Over a few weeks I tried a bunch of different things to help keep it in check long-term and, bit by bit, I calmed down.
Just over two years later and, like everyone, I’m a work in progress.
There are times where I feel better than the old me ever did.
And there are times, like now, where my old mate anxiety comes back with a vengeance.
It’s not fun and it’s not easy, but it’s taught me a few things I’m really grateful for.
Like self-awareness – recognising situations that don’t help my top two inches and either avoiding being in them, or leaving as soon as I feel the need to.
I’ve learned it’s OK to be selfish, and I don’t have to apologise for putting myself, and my mental health, first.
And that it’s important to talk about it.
I’m not ashamed or embarrassed about having anxiety and I’m not going to pretend I’m hunky-dory when I’m not because, quite frankly, it’s bloody exhausting and I’d rather just be honest.

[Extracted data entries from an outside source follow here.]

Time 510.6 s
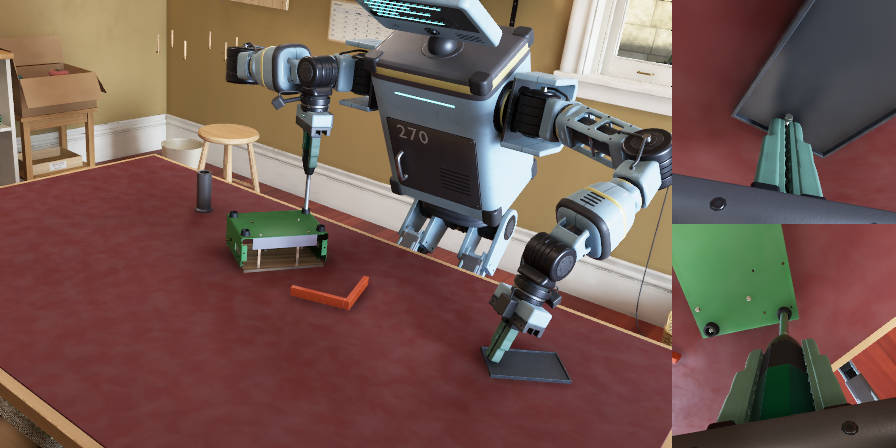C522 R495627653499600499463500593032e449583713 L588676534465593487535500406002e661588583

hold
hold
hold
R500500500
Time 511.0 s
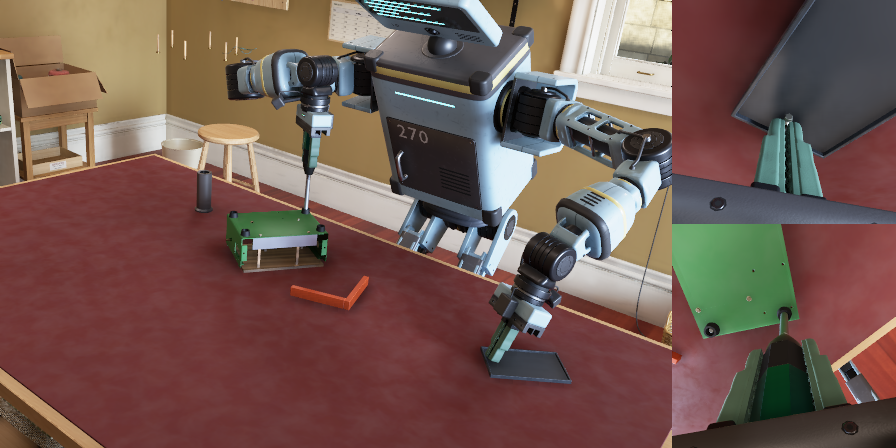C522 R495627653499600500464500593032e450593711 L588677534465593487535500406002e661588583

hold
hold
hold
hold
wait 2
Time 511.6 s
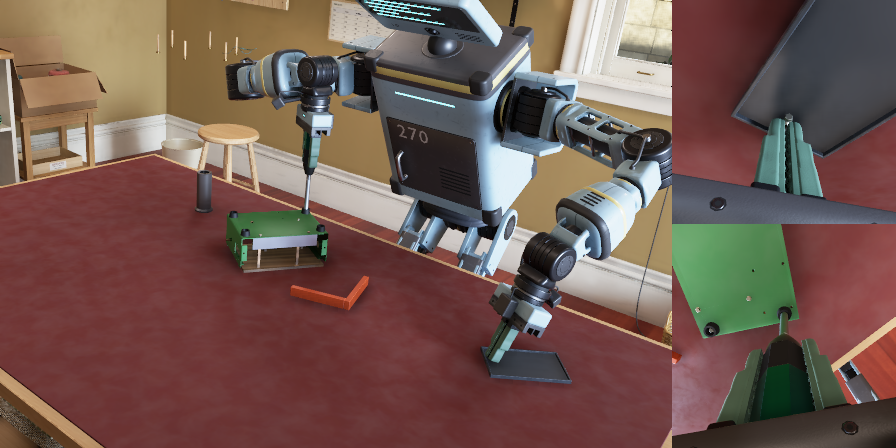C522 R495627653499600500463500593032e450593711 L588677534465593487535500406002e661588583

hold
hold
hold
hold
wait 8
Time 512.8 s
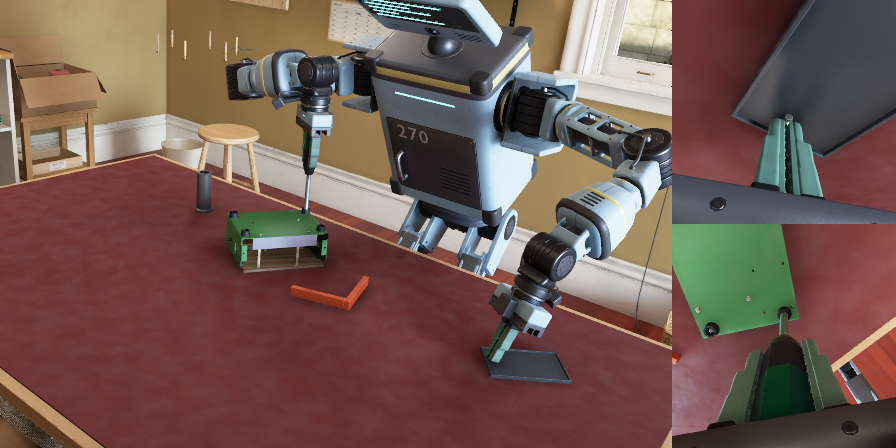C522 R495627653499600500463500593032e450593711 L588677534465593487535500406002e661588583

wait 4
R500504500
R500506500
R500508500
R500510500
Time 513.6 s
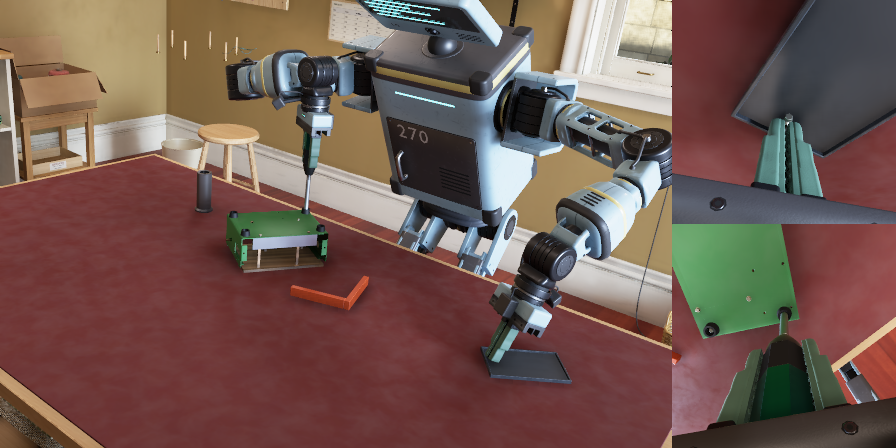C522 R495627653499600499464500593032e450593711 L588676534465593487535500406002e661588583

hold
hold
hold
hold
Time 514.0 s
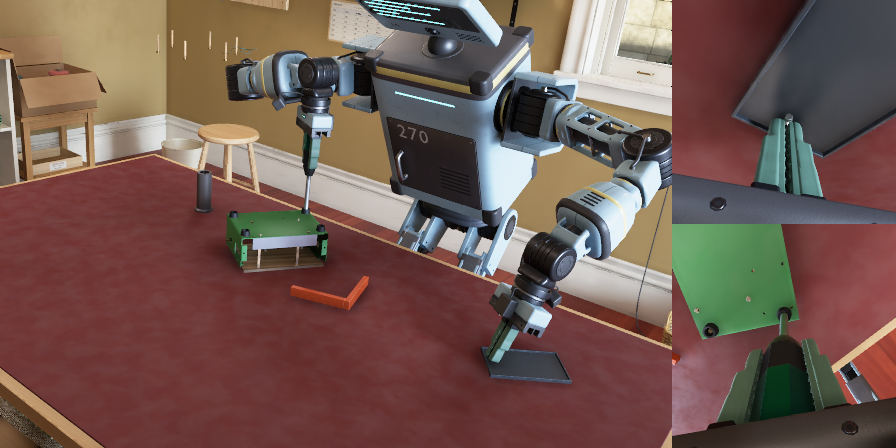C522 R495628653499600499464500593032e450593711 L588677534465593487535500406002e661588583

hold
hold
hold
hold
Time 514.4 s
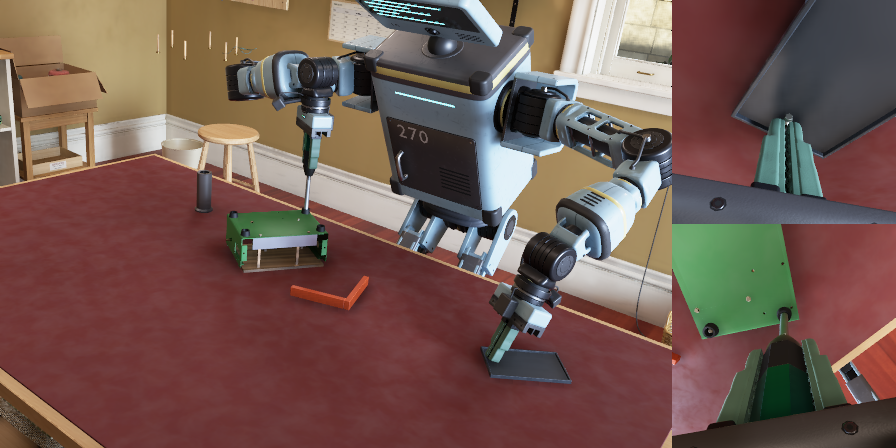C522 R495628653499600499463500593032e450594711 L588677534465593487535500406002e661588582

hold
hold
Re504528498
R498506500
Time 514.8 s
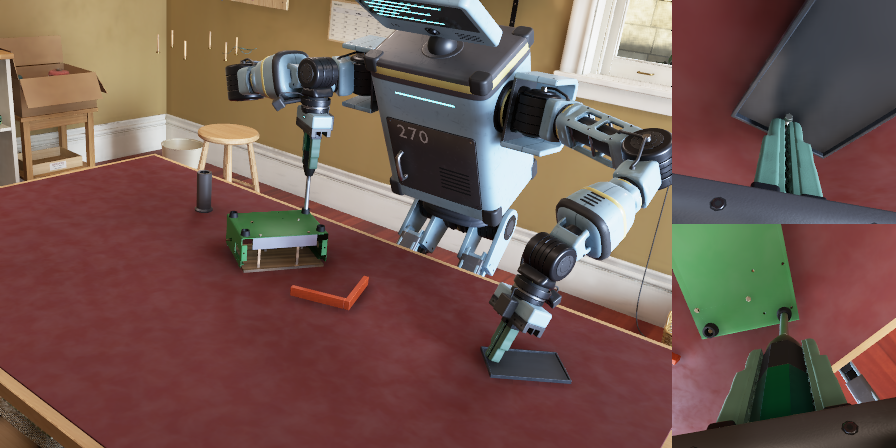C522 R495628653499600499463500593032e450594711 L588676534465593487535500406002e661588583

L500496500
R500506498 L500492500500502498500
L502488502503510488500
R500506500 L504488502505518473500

Statistically, something like seven out of every 10 of you reading this can’t relate and three know exactly what I’m talking about.

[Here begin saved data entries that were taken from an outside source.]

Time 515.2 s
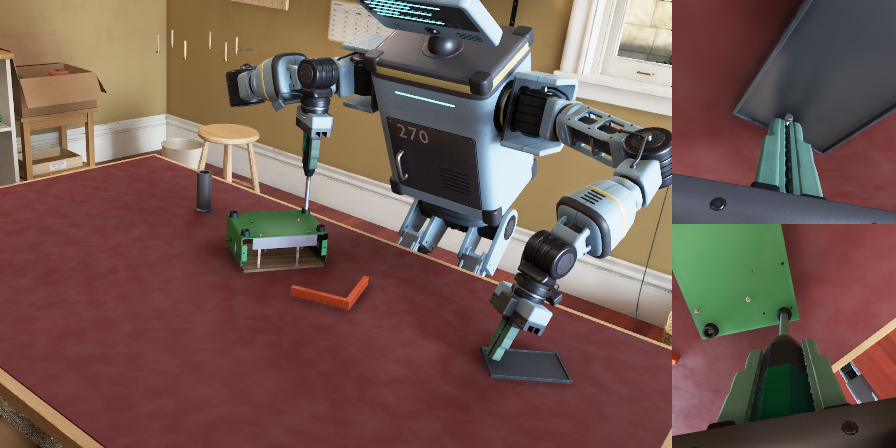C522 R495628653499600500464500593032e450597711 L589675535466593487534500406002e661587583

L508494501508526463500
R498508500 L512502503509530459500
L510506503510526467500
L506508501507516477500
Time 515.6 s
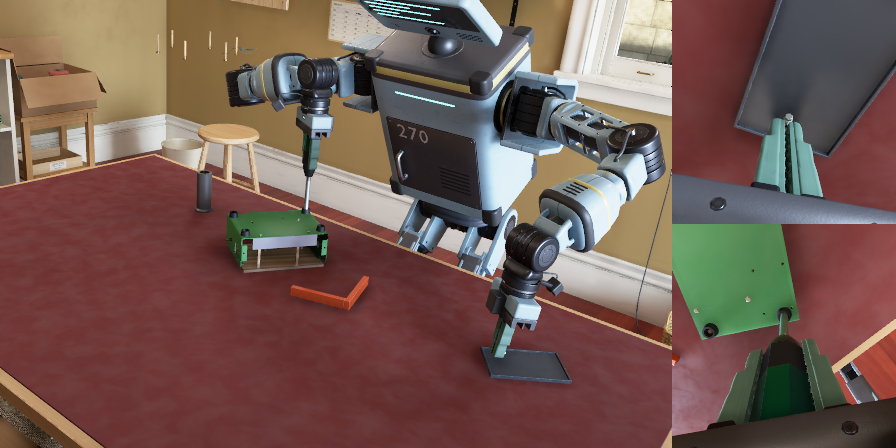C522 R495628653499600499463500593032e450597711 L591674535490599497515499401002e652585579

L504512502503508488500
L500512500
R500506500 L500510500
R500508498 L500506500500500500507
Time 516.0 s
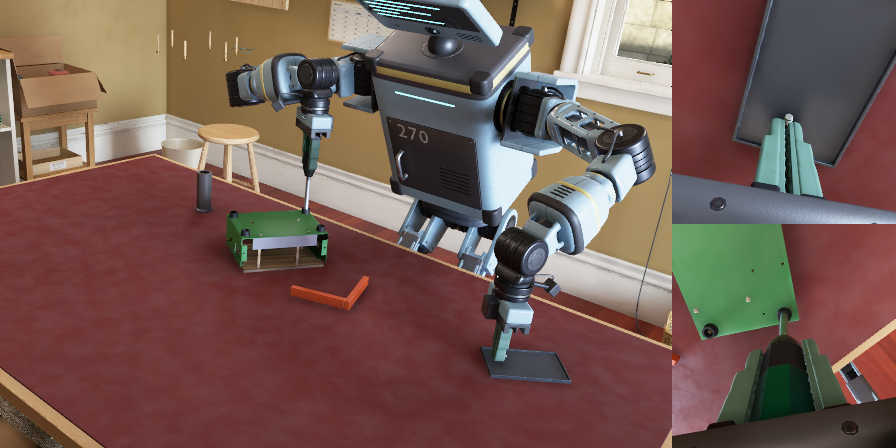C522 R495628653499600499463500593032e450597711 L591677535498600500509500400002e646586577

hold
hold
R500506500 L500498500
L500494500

There might also be some who are where I was a few years ago, thinking, wrongly, it’s just something you have to put up with.
For you, for what it’s worth, here’s my advice.
Take a bunch of big, deep, proper breaths. In through your nose, out through your mouth. Make your stomach move.
Talk to someone – anyone – and share the load a little bit.
Exercise regularly, even if it’s just a little meander through the neighbourhood.
Definitely try yoga.
Sit, outside if you can, being quiet for 10 minutes a day and just soak in everything around you (that, by the way, is basically ‘mindfulness’).
Be nice to yourself. Do something, anything, that you enjoy every day … and limit your exposure to people, places or things that wake Henny Penny up.
Consider, just consider, visiting your doctor or going to a counsellor.
And know that you’re not weird, you’re not abnormal, you sure as hell aren’t alone … and you will be OK.